バロック音楽のポピュラーなレパートリーでは、ミュンヒンガー率いるシュトゥットガルト室内管弦楽団とかイ・ムジチがモノラル時代後期から活躍し、その後、このマリナーのアカデミー室内管弦楽団(というのは日本での通称だが)が人気を集めた。その後、ホグウッドあたりから本格的にピリオド楽器のアンサンブルがブレイクし、マリナーあたりは忘れ去られないまでも、コンピレーション・アルバムに使われたりするばかり。私が聴いたのはPHILIPSのものだが、その後、EMIにも録音しているようである。

ヴァイオリンはシェリング、チェンバロはジョージ・マルコム、フルートはランパルと大家を集めているだけに、特にソロは味わいもあり、確かに忘れ去るには惜しい。
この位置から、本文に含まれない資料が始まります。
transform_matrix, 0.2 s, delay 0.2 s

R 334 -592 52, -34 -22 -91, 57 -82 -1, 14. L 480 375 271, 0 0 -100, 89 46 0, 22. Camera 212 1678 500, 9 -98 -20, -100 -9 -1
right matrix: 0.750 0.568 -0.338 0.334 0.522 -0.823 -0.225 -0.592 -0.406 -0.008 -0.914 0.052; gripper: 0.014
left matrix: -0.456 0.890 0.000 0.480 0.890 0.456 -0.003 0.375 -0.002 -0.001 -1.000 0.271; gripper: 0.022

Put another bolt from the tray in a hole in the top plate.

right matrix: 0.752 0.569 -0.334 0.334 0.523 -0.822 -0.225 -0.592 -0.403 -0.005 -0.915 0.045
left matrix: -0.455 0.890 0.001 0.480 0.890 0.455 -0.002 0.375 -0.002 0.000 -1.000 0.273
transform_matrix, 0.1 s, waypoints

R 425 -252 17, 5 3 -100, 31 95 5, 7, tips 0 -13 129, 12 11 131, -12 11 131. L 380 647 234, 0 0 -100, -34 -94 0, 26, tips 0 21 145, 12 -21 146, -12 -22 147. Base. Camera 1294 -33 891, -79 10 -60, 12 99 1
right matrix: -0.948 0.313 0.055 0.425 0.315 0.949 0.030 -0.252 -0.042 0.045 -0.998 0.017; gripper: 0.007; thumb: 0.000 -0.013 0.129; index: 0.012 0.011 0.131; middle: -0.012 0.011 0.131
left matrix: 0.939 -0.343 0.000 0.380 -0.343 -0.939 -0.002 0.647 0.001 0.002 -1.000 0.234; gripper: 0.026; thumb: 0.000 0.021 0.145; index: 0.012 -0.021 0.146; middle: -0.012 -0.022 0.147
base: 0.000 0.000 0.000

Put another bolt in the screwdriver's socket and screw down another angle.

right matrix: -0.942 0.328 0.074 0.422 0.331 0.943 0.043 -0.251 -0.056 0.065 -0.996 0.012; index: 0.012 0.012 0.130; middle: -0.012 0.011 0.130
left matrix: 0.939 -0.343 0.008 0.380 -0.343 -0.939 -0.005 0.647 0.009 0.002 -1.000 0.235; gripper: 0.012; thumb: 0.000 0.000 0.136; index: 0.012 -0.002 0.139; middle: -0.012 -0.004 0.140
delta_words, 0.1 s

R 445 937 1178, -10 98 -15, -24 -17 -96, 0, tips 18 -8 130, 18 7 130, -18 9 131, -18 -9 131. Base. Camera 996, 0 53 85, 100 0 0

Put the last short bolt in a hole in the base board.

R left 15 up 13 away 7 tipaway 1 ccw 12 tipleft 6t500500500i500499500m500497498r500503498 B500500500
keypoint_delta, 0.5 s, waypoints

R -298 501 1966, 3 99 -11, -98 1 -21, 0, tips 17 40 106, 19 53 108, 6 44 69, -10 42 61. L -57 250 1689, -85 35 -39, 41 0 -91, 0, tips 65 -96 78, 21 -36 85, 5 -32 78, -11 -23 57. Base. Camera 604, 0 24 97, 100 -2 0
マリナーもきびきびとサポートしていて退屈するような音楽ではない。若い日のミカラ・ペトリも聴ける。

廉価盤としてもちょっと高い。Napster会員になってサクっと聴くのがいいかも(カタカタでブランデンブルクと入れないと検索に引っかからない)。

ちなみに、マリナーはベンジャミン・ブリテン指揮のブランデンブルク協奏曲でフルートを吹いていた。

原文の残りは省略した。